The core adapter may be constructed in a variety of ways using a variety of materials. For instance, it may be made of extruded plastic, molded plastic, wood, paper, or flexible metal and it may be solid, hollow, or hollow with internal support structures such as ribs formed therein, or combinations of the above. In the preferred embodiment, however, the core adapter is fabricated of convolute parallel paperboard plies that are densely wound and glued together to form the relatively thick wall of the adapter body. The axial slit is then formed by a circular saw for example completely along the length of this wall and completely through the wall from the central bore to the outside surface of the adapter. This forms a complete discontinuity in the wall to facilitate radial expansion of the core adapter. The slit also may need to facilitate a radial contraction of the core where, for instance, the core is a bit smaller than spec or out of round. The width of the slit therefore needs to be sufficient to allow for these radial contractions. The inventors have found that a slit that is from about 0 mm to about 10 mm in width, and more preferably from about 3 mm to about 4mm in width is sufficient in this regard. These and any other materials, combinations of materials, and structure may be selected by skilled artisans and all such combinations, materials, and structure are intended to be included in the terms "core adapter" and "body" used herein.
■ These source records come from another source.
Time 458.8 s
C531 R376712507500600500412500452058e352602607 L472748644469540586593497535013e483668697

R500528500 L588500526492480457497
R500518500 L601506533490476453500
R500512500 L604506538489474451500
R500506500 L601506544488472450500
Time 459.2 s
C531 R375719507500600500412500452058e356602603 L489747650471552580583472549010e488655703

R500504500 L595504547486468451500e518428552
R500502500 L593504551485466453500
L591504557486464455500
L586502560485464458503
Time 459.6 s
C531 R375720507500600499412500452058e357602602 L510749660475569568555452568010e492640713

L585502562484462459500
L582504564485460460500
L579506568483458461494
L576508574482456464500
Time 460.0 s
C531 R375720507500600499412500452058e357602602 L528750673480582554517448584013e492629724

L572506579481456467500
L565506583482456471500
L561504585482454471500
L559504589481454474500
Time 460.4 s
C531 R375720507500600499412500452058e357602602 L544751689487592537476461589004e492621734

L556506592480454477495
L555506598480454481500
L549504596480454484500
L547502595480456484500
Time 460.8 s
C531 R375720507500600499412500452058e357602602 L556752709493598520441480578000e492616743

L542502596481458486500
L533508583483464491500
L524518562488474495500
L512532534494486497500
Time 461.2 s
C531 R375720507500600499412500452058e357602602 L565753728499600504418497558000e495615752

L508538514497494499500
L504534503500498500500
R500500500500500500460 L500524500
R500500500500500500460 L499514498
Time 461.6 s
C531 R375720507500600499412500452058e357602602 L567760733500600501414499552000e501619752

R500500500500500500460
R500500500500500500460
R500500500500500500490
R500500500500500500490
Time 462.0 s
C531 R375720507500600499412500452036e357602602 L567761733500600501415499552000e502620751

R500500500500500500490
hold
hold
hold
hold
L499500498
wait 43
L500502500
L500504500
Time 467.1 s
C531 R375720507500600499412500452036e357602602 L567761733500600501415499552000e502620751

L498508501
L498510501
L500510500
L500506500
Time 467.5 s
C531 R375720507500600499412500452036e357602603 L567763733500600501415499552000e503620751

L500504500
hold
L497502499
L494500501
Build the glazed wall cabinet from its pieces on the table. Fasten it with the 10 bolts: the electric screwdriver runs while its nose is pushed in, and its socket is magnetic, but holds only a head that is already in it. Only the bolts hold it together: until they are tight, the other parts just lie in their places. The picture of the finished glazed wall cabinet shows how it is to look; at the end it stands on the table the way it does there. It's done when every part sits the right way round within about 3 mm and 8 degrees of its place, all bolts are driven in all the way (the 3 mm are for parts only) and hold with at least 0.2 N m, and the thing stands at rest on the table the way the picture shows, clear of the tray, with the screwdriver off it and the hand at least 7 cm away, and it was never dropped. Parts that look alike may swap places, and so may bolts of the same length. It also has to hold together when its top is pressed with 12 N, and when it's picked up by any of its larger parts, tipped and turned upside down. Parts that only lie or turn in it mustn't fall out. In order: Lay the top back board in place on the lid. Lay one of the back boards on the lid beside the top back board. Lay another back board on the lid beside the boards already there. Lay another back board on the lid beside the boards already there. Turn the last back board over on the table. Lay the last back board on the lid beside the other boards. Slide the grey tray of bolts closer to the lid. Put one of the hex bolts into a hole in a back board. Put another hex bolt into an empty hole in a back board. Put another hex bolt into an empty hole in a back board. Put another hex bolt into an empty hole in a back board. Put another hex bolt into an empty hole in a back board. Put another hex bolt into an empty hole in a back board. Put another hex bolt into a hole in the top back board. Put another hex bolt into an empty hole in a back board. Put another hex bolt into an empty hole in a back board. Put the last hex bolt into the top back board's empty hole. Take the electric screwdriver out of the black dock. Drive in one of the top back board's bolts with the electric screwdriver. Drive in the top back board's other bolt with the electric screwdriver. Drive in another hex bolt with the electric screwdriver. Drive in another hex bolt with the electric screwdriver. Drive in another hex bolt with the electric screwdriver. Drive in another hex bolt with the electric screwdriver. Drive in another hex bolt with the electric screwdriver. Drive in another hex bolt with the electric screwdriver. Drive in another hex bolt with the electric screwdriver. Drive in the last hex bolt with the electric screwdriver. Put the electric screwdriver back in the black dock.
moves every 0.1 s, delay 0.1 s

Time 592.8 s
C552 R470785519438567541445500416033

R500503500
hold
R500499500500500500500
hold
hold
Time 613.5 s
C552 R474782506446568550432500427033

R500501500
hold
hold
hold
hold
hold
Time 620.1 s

While a core adapter with a single slit or discontinuity represents a preferred embodiment, another embodiment might include a core adapter that has more than one slit. For example, the core adapter may have two radially opposed slits that split the adapter into two halves. In such an embodiment, the halves are inserted in facing relationship into a core and affixed in place. These and other embodiments are possible and should be considered to be encompassed by the scope of the invention of which they are examples.

In addition to inserting the core adapter of this invention in a core before winding, it also may be inserted after the core is wound with material. Further, the core adapter need not necessarily be installed at the ends of a core but may in appropriate instances be installed at positions between the ends of the core. Additionally, while the length of the core adapter in the preferred embodiment is short compared to the length of the core, this is not a limitation of the invention. It may just as well be much longer and, in fact, may have a length that corresponds to the entire length of the core if desired.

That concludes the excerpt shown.